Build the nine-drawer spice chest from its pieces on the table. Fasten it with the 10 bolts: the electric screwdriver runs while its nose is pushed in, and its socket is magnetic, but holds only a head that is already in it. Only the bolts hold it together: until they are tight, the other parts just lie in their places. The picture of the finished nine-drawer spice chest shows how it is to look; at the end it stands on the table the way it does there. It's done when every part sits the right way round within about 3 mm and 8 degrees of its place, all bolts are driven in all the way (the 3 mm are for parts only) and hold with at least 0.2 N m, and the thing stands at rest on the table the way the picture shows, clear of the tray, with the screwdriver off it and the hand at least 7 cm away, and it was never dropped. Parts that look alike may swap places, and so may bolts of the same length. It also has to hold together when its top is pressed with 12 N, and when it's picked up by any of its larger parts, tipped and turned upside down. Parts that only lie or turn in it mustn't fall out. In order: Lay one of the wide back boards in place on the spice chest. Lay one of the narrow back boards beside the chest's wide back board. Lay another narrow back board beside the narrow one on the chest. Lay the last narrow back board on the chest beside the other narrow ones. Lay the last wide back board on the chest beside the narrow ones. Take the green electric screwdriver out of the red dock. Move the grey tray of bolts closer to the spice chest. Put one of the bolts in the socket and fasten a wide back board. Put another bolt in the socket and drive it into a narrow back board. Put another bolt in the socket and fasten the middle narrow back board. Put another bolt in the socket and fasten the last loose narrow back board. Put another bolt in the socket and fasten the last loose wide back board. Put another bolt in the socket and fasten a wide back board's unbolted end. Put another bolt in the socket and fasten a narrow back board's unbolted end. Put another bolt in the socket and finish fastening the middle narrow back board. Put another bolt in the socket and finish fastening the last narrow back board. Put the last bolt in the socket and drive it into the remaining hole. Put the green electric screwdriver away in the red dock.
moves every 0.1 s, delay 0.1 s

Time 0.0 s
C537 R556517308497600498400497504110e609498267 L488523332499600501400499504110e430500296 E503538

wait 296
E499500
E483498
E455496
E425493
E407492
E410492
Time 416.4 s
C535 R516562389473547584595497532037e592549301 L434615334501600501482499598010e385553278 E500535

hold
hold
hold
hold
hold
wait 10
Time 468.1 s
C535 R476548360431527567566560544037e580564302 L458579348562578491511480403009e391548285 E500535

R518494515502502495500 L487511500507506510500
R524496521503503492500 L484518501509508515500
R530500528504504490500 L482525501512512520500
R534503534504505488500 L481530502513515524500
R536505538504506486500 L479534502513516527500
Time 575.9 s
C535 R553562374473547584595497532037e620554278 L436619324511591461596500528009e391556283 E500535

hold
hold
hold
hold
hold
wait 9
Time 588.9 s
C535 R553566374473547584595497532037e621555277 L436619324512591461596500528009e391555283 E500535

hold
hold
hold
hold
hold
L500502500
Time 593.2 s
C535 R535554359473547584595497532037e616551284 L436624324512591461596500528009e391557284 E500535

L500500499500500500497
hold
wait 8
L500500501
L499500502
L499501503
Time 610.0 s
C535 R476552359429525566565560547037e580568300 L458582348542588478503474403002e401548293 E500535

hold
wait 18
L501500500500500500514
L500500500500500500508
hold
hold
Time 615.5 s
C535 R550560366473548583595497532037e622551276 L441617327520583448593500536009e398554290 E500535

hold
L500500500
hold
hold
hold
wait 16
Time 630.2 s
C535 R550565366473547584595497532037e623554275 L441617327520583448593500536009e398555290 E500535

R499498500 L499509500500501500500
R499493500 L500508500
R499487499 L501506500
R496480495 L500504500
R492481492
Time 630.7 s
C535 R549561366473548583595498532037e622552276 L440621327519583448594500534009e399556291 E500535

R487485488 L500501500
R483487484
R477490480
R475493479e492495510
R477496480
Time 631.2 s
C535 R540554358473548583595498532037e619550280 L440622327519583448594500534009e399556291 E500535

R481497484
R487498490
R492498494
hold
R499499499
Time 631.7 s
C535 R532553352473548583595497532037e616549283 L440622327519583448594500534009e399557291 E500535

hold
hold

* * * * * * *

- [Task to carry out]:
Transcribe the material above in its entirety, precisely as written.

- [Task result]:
Build the nine-drawer spice chest from its pieces on the table. Fasten it with the 10 bolts: the electric screwdriver runs while its nose is pushed in, and its socket is magnetic, but holds only a head that is already in it. Only the bolts hold it together: until they are tight, the other parts just lie in their places. The picture of the finished nine-drawer spice chest shows how it is to look; at the end it stands on the table the way it does there. It's done when every part sits the right way round within about 3 mm and 8 degrees of its place, all bolts are driven in all the way (the 3 mm are for parts only) and hold with at least 0.2 N m, and the thing stands at rest on the table the way the picture shows, clear of the tray, with the screwdriver off it and the hand at least 7 cm away, and it was never dropped. Parts that look alike may swap places, and so may bolts of the same length. It also has to hold together when its top is pressed with 12 N, and when it's picked up by any of its larger parts, tipped and turned upside down. Parts that only lie or turn in it mustn't fall out. In order: Lay one of the wide back boards in place on the spice chest. Lay one of the narrow back boards beside the chest's wide back board. Lay another narrow back board beside the narrow one on the chest. Lay the last narrow back board on the chest beside the other narrow ones. Lay the last wide back board on the chest beside the narrow ones. Take the green electric screwdriver out of the red dock. Move the grey tray of bolts closer to the spice chest. Put one of the bolts in the socket and fasten a wide back board. Put another bolt in the socket and drive it into a narrow back board. Put another bolt in the socket and fasten the middle narrow back board. Put another bolt in the socket and fasten the last loose narrow back board. Put another bolt in the socket and fasten the last loose wide back board. Put another bolt in the socket and fasten a wide back board's unbolted end. Put another bolt in the socket and fasten a narrow back board's unbolted end. Put another bolt in the socket and finish fastening the middle narrow back board. Put another bolt in the socket and finish fastening the last narrow back board. Put the last bolt in the socket and drive it into the remaining hole. Put the green electric screwdriver away in the red dock.
moves every 0.1 s, delay 0.1 s

Time 0.0 s
C537 R556517308497600498400497504110e609498267 L488523332499600501400499504110e430500296 E503538

wait 296
E499500
E483498
E455496
E425493
E407492
E410492
Time 416.4 s
C535 R516562389473547584595497532037e592549301 L434615334501600501482499598010e385553278 E500535

hold
hold
hold
hold
hold
wait 10
Time 468.1 s
C535 R476548360431527567566560544037e580564302 L458579348562578491511480403009e391548285 E500535

R518494515502502495500 L487511500507506510500
R524496521503503492500 L484518501509508515500
R530500528504504490500 L482525501512512520500
R534503534504505488500 L481530502513515524500
R536505538504506486500 L479534502513516527500
Time 575.9 s
C535 R553562374473547584595497532037e620554278 L436619324511591461596500528009e391556283 E500535

hold
hold
hold
hold
hold
wait 9
Time 588.9 s
C535 R553566374473547584595497532037e621555277 L436619324512591461596500528009e391555283 E500535

hold
hold
hold
hold
hold
L500502500
Time 593.2 s
C535 R535554359473547584595497532037e616551284 L436624324512591461596500528009e391557284 E500535

L500500499500500500497
hold
wait 8
L500500501
L499500502
L499501503
Time 610.0 s
C535 R476552359429525566565560547037e580568300 L458582348542588478503474403002e401548293 E500535

hold
wait 18
L501500500500500500514
L500500500500500500508
hold
hold
Time 615.5 s
C535 R550560366473548583595497532037e622551276 L441617327520583448593500536009e398554290 E500535

hold
L500500500
hold
hold
hold
wait 16
Time 630.2 s
C535 R550565366473547584595497532037e623554275 L441617327520583448593500536009e398555290 E500535

R499498500 L499509500500501500500
R499493500 L500508500
R499487499 L501506500
R496480495 L500504500
R492481492
Time 630.7 s
C535 R549561366473548583595498532037e622552276 L440621327519583448594500534009e399556291 E500535

R487485488 L500501500
R483487484
R477490480
R475493479e492495510
R477496480
Time 631.2 s
C535 R540554358473548583595498532037e619550280 L440622327519583448594500534009e399556291 E500535

R481497484
R487498490
R492498494
hold
R499499499
Time 631.7 s
C535 R532553352473548583595497532037e616549283 L440622327519583448594500534009e399557291 E500535

hold
hold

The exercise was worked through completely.